Il risultato ottenuto a Varsavia indica chiaramente che il Redd+ può finalmente assumere un ruolo fondamentale nella lotta al riscaldamento globale e nel futuro accordo internazionale sul clima. Con la decisione di Varsavia, i paesi in via di sviluppo con foreste tropicali possono ora disporre di  tutte le regole necessarie per iniziare la vera e propria lotta alla deforestazione.

Il Warsaw Redd+ Framework for Action, infatti,  contiene decisioni dettagliate sulle metodologie che i governi dei paesi tropicali dovranno applicare a livello nazionale per coordinare e garantire l’attuazione di politiche e progetti di protezione delle foreste. Si tratta di regole molto precise e dettagliate: dal sistema nazionale di monitoraggio forestale, alle procedure per la misurazione e verifica delle emissioni; dal sistema di informazioni sulle  misure di salvaguardia (safeguards), ai livelli di emissioni base.

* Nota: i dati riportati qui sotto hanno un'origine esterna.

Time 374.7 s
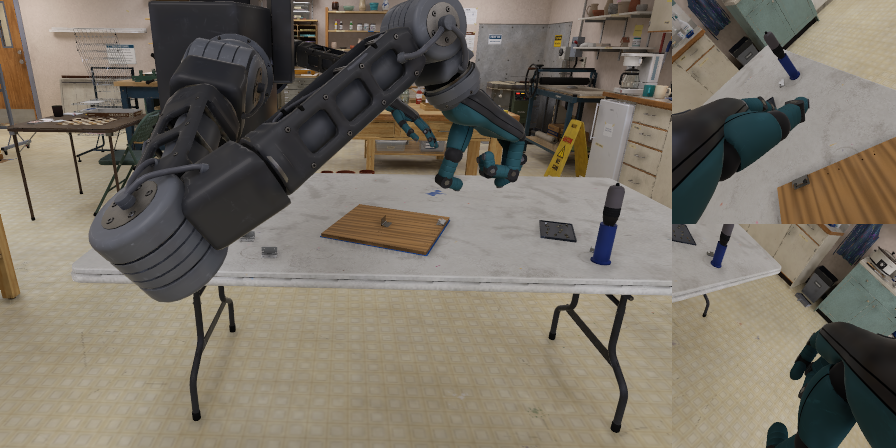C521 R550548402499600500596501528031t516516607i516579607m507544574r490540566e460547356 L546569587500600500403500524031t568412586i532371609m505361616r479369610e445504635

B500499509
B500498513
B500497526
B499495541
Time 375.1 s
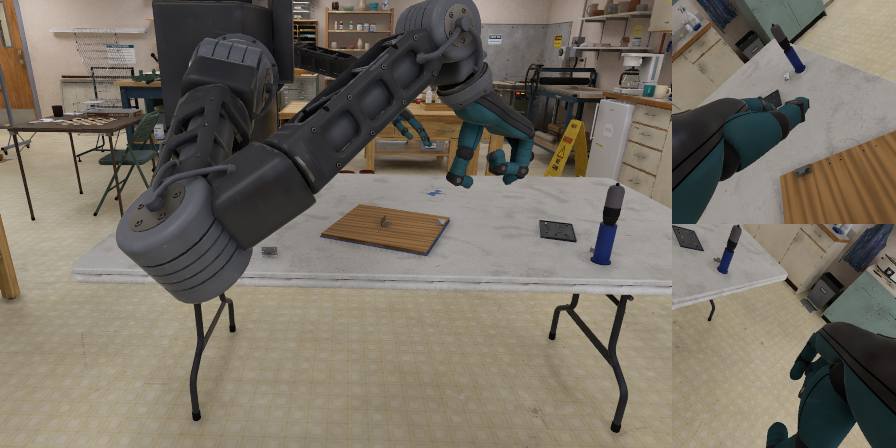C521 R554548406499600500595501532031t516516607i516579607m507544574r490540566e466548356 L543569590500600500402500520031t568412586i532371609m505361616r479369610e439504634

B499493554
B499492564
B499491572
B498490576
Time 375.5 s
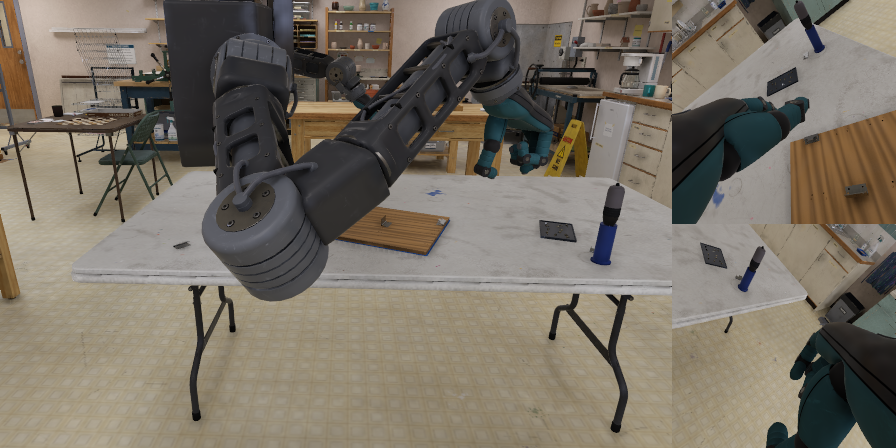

Il rischi è, però, che il tutto si possa tradurre in un sistema complicato di regole e vincoli per i paesi più poveri, in contrapposizione con le regole, molto più blande e permissive, che possono essere utilizzate dai paesi sviluppati nell’ambito del protocollo di Kyoto per scontare parte degli obblighi internazionali di riduzione attraverso la contabilizzazione di attività di utilizzo del suolo e delle foreste (il cosiddetto Lulucf).

Si ricorda che in Italia, ad esempio, l’assorbimento di carbonio ad opera delle superfici forestali è attualmente contabilizzato con un approccio inventariale (senza, peraltro, tener conto dei diritti dei gestori privati) attraverso il Registro Nazionale dei crediti di carbonio forestale ed inserito, come voce positiva, nel bilancio nazionale delle emissioni. Il risultato è che, senza nessun investimento in misure mirate al sequestro di carbonio nel settore agroforestale, questi assorbimenti vengono utilizzati per “scontare” le emissioni del settore industriale.

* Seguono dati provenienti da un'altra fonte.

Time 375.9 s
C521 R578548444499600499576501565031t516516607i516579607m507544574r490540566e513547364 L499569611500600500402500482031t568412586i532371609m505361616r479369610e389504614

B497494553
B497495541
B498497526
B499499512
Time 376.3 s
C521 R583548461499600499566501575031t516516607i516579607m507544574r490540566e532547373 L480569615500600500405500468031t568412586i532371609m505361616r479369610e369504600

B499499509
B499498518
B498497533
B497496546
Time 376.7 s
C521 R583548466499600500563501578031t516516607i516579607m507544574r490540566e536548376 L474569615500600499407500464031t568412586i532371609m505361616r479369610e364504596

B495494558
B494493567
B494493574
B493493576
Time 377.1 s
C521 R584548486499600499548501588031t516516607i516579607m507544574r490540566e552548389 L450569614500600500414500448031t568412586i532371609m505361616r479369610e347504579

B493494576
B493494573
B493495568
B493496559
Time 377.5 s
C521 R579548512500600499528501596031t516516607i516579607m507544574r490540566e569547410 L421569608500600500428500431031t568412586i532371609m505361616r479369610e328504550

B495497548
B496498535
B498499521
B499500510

A fronte della definizione delle regole, tuttavia, Il pacchetto Redd+ di Varsavia contiene una decisione sulle risorse finanziarie da destinarsi ai paesi in via di sviluppo che rappresenta una grande delusione per molti paesi tropicali in quanto, in termini quantitativi, il sostegno finanziario concordato non sembra in grado di cambiare la situazione per la maggior parte dei paesi tropicali dove resta urgente iniziare un cambiamento radicale nelle politiche nazionali e delle condizioni di vita di molte comunità locali e indigene che basano la loro sussistenza proprio sul taglio e la vendita del legno delle foreste. Particolarmente  deludente, su questo tema, è risultato l’impegno dei paesi sviluppati (Stati Uniti e Unione Europea in particolare).

Altro tema interessante, destinato a continuare ad animare il dibattito  ma su cui non si è ancora trovato un vero accordo,  è  quello della cosiddetta agricoltura ‘intelligente’. Ossia come assicurare che clima, cibo, ambiente e lotta alla povertà possano integrarsi in strategie in grado anche di preservare i territori. Non resta, allora,  che augurarci maggiori progressi del dibattito internazionale, in vista di Parigi, per la nascita di una politica internazionale sui cambiamenti climatici effettivamente fondata sui diritti umani, sociali, economici ed ambientali.

Ecco i prossimi appuntamenti del negoziato: nel 2014 a New York si svolgerà il vertice straordinario sul clima, promosso dal Segretario Generale dell’Onu, Ban Ki Moon, per poi spostarsi tutti in Venezuela, dove si svolgerà  la sessione preliminare della Cop20 di Lima. ma il tutto probabilmente sarà vissuto e gestito in preparazione della Conferenza di Parigi del 2015, dove vedremo i risultati finali del negoziato e conosceremo la vera risposta che, in termini globali, la comunità internazionale saprà dare a quel grande problema, purtroppo sempre più protagonista nelle cronache dei disastri in numerose aree del pianeta, che  va sotto il nome di cambiamento climatico.